There is a long pause.

“What is your…primary concern?”

“The reactionaries are winning, people. The Dark Ages are coming. As you fight the Sarmatians to increase your influence and your power, your very lifelines are decaying in front of your eyes. The wealthy are no longer building for the sake of themselves and the nation — they are pilfering the wealth of this country, indulging in the grossest of decadences. Whatever they cannot spend, they move to an offshore account, just like the Russian oligarchs of the nineties. If the American people continue on this route for much longer, they will find that they have surrendered all of their ideals for the sake of the rich, who have squandered the boon of empire in so hedonistic a manner that it would be appalling even to Theodora.”

“Who?”

“Theodora? The wife of Justinian? You have never heard of her?” Shrugs. “She is probably the most lascivious woman in history. She once said that she lamented the fact that she only had three orifices.”

“Wow.”

“It's right there in Procopius.”

“Who?”

“Really? You've never heard of Procopius?” with a deflated sigh. “What about Salvian?” Nothing. “See, Daphne, while you mock my admittedly over-zealous interest in history because you think it doesn't apply to very much in life, you fail to note that the most basic thing one gains from the study of history is the knowledge of what not to do. As Horace said,

…Insuevit pater optimus hoc me,

ut fugerem exemplis vitiorum quaeque notando.

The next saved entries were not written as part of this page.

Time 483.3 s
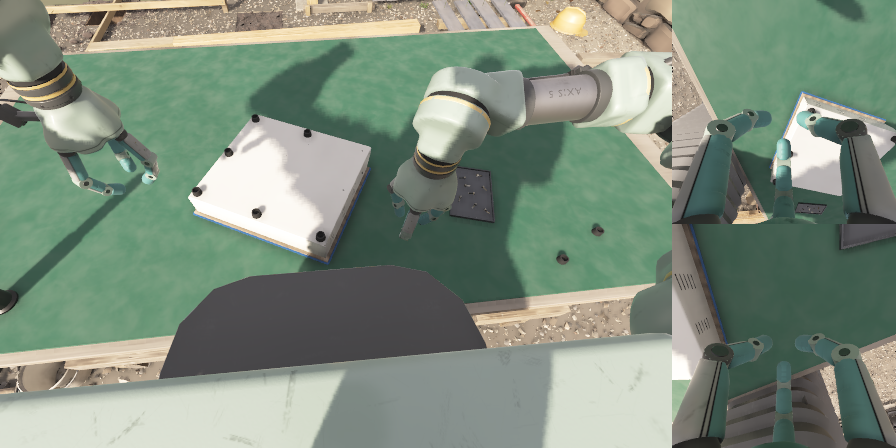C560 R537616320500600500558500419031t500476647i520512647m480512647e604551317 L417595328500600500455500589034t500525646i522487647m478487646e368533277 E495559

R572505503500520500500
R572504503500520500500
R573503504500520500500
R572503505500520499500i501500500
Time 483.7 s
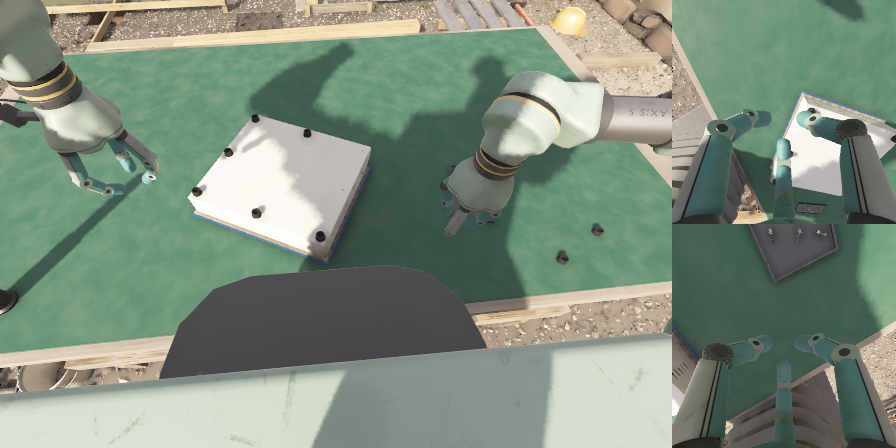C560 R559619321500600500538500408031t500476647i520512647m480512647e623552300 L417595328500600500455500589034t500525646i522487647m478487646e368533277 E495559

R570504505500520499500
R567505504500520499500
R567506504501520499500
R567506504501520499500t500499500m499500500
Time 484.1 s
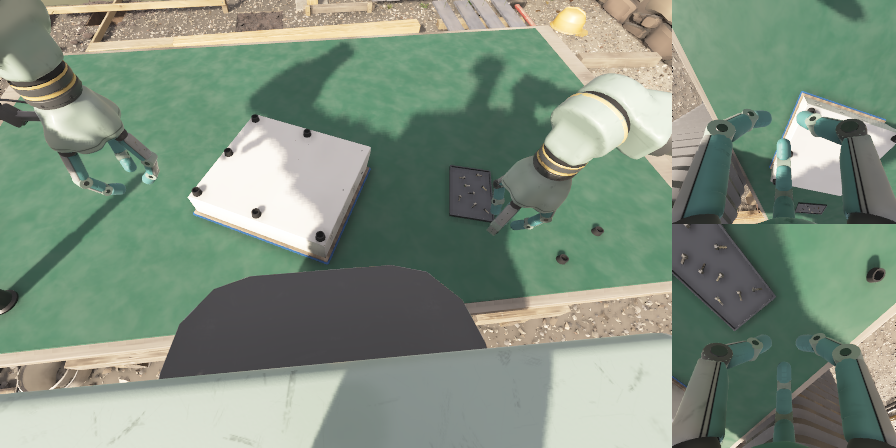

Sic transit gloria mundi—via ignorance, my friends.”

“What the fuck does that all mean?”

“It means that Horace's father taught him how to live via the bad examples set by others.”

“I see.”

“Empires crumble under the weight of their own ignorance, their own arrogance, their own narcissism. Men suffer no different.” He looks to Daphne. “Women, too. We had the opportunity to become history's greatest generation — we, of course, meaning in the industrialized world, not just Americans. Our choice was very simple: continue with our lethargy, our sense that everything will work out because it has always worked out in the past, or realize that Postmodernism is the espousal of a world without proper legitimacy, and that, in the absence of legitimacy, most will consign themselves to the most traditional means of authority. They will latch onto jingoism, to patriarchy, to the most mystical forms of spiritualism. In the end, they will reject the material world; they will perceive world events as prophecy and miracle. This is how the Dark Ages began. Fuck the barbarians, inflation, taxation — the downfall of Rome was due to lethargy, Christian masochism, and the collapse of public institutions. My friends, we are approaching the event horizon here.